Le salaire, l’autre variable
Les Belges donnent une note moyenne de 6,9 sur 10 à leur situation financière, selon Statbel. Elle n’était que de 6,7 en 2022. Cette hausse est probablement liée à l’indexation automatique des salaires. “Toutefois, les moyennes cachent des réalités variées”, pose l’économiste Charlotte de Montpellier. 16,3 % des Belges ont en effet de grandes difficultés à joindre les deux bouts. Le niveau d’études est un facteur prépondérant dans la hauteur du salaire puisque les diplômés d’un master gagnent en moyenne deux fois plus que ceux de l’enseignement secondaire inférieur. Les jeunes touchent près de deux fois moins que leurs collègues les plus âgés également. Quant aux femmes, elles gagnent toujours 5 % de moins que les hommes.

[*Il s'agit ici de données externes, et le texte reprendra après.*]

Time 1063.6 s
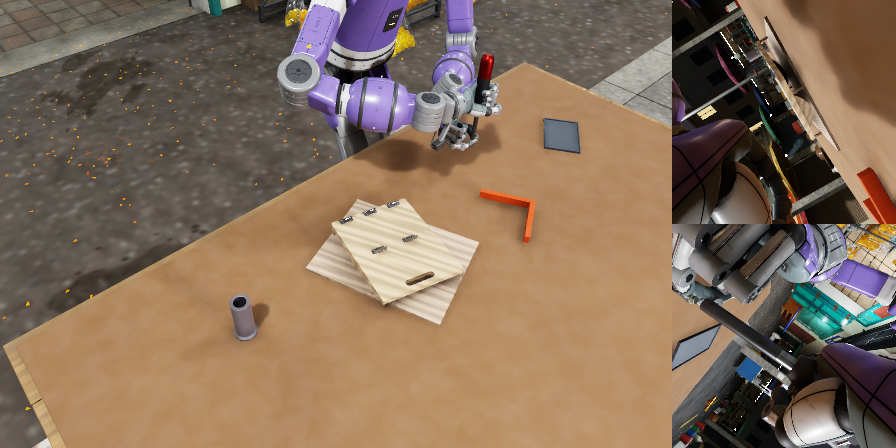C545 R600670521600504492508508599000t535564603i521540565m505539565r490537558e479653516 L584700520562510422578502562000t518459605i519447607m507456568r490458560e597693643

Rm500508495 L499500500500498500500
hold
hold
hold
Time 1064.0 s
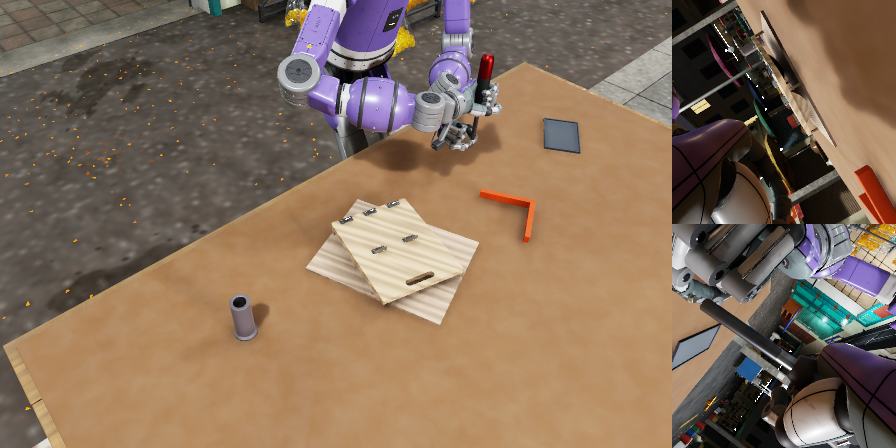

Notre pouvoir d’achat préservé
La hausse des prix de l’énergie et des denrées alimentaires a été difficile à assumer pour de nombreux ménages. Dans de très nombreux cas, l’indexation automatique des salaires a été insuffisante pour compenser. Le système mériterait donc d’être perfectionné, d’autant qu’il a produit une inflation plus importante qu’à l’étranger par un effet de surenchère: les salaires augmentent, donc les entreprises haussent les prix, ce qui crée de l’inflation, et donc une montée des salaires et ainsi de suite. Mais s’il est loin d’être parfait et juste, ce mécanisme unique au monde a aussi permis aux Belges de connaître la plus haute montée du pouvoir d’achat des pays de l’OCDE (+ 2,9 %) malgré la crise. La Belgique est devant le Costa Rica (+ 1,7 %), Israël (+ 0,6 %) et les Pays-Bas (+ 0,4 %).
Riches, mais endettés?
Certes, les Belges ont du patrimoine. Mais ils sont aussi plus endettés que la moyenne. Le niveau d’endettement de la Belgique a atteint 105,1 % du PIB en 2022, ce qui en fait le 6e État le plus endetté de la zone euro. Les ménages, pris individuellement, contractent également de nombreuses dettes. Selon la dernière enquête de la BNB, la moitié d’entre eux seraient concernés. Cependant, le montant médian de la dette des ménages a reculé de 16 % par rapport à la vague précédente. Et surtout, de nouveau, parmi les ménages les plus jeunes. Cela peut notamment s’expliquer par le fait que l’on accède à la propriété un peu plus tard qu’avant en raison des difficultés d’obtenir des crédits hypothécaires. Or ces derniers représentent 82 % des dettes contractées par les particuliers en Belgique.